THE MONTHLY PHOTO

Copyright ©1997 by Ken Rattenne

Western Pacific's SJT/AFP
by Ken Rattenne


It's 1975 and Gerald Ford is President.of the United States, Disco is king and gas considered expensive. It's also a time when Eastern railroads are emerging from the financial chaos of the 1960s and Western roads still untouched by the merger mania that would eventually prevail some 20 years later. 

In California, the F-unit, that colorful  icon of streamliners and simpler times, was all but extinct.from the rails of the Golden State. Only two pockets of "resistance" could be found, both in Northern California: Amtrak, which was running a small fleet of ex-Southern Pacific FP7As on the Oakland-Bakersfield San Joaquin, and the Western Pacific, which still rostered six freight Fs used in mostly a captive service hauling a pair of trains between Stockton and Milpitas-San Jose twice a day, six days a week! 

In that year of 1975 WP's six Fs were well-known to Railfans throughout the state, even though two of them were stored out of service on the Stockton Roundhouse whisker tracks (never to run again). And so were the trains they pulled. The morning run was carded as the APF/SJM and the afternoon run the SJT/SJP. 

The trains were as close to regularly scheduled freights as one could get. Because the morning run was accomplished mostly in the pre-dawn hours, Railfans focused on the afternoon train, the SJT. Fans could count on the train departing Stockton at 1:00pm (or thereabouts) allowing them to place themselves anywhere on the WP main and predict when their F-united train would show up. 

In the photo above, the returning SJP is sitting on the Milpitas departure lead waiting for a highball from the Sacramento Dispatcher. In the lead is GP9 727, pinch-hitting for F 9--, which was out for its monthly inspection. In the background can be seen the Ford Motor Company logo, which marked Ford's Milpitas Assembly Plant, WP's best shipper; and to the left of the 727, nothing but empty green fields. Today, Union Pacific's Milpitas Yard is surrounded by industrial parks and pavement. 

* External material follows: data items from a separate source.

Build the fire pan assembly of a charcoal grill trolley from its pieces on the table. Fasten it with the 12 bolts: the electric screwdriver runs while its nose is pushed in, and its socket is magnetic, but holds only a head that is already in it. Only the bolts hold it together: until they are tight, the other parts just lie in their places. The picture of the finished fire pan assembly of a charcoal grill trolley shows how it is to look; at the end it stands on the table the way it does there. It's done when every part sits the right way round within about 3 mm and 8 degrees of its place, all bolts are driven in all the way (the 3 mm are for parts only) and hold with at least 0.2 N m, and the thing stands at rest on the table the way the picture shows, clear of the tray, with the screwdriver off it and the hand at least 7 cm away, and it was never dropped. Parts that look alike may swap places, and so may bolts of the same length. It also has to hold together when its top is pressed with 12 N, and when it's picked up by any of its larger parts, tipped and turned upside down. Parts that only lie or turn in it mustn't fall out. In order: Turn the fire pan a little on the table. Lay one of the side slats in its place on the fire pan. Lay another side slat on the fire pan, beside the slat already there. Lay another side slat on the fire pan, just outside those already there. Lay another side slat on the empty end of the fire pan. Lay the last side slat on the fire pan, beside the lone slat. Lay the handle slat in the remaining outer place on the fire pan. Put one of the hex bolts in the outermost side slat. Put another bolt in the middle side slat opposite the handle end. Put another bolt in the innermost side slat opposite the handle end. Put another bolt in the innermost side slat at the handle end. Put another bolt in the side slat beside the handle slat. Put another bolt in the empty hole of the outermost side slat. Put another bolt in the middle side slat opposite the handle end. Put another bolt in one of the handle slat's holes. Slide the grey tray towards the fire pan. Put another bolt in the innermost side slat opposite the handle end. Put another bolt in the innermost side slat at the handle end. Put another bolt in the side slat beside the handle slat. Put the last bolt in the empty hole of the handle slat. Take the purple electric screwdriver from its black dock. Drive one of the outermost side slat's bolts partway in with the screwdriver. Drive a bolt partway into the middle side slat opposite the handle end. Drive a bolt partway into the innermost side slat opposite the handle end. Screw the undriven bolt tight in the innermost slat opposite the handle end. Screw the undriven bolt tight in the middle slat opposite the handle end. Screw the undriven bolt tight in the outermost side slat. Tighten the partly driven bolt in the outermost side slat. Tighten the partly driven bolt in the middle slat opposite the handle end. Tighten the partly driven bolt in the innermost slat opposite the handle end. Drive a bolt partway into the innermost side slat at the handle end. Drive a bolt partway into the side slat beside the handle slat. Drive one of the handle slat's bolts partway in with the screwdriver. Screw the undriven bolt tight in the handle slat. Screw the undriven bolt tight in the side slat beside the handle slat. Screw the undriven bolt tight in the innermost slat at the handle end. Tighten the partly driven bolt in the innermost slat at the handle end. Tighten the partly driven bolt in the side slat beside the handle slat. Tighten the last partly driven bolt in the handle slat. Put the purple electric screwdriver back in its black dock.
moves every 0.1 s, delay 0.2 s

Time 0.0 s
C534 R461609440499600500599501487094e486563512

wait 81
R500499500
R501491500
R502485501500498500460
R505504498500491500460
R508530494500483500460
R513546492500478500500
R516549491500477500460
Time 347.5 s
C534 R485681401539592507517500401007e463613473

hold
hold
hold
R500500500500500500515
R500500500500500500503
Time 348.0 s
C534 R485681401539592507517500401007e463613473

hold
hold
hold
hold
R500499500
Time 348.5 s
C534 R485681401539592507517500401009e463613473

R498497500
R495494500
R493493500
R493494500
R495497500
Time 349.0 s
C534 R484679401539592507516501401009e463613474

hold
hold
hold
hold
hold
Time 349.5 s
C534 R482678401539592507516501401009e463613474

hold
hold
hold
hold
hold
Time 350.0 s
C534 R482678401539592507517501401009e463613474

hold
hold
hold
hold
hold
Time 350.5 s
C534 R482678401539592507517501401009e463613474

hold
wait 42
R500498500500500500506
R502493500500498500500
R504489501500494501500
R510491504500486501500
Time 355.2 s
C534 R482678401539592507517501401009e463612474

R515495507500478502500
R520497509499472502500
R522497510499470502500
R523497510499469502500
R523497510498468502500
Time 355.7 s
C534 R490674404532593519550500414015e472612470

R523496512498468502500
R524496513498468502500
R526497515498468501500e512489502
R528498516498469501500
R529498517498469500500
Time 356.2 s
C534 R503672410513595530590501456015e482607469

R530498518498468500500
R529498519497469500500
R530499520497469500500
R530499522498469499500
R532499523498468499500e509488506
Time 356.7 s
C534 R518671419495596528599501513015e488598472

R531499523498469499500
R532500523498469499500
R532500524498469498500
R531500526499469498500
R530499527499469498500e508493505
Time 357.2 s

Still in the future is the near loss of three of the final four Fs in 1977, due to   fire and a grade crossing accident.  And their their resurrection through a surprise rebuild in 1978. In fact, all four units pictured here made it into the 1980s and merger with the Union Pacific. All four F-units are now consigned to museums, while GP9 727 holds the distinction of being the only WP Geep to be donated to a city; it now resides in the city of Elko Nevada, on display downtown where once WP's and SP's paired track once lay.

For railfans, those were indeed exciting times!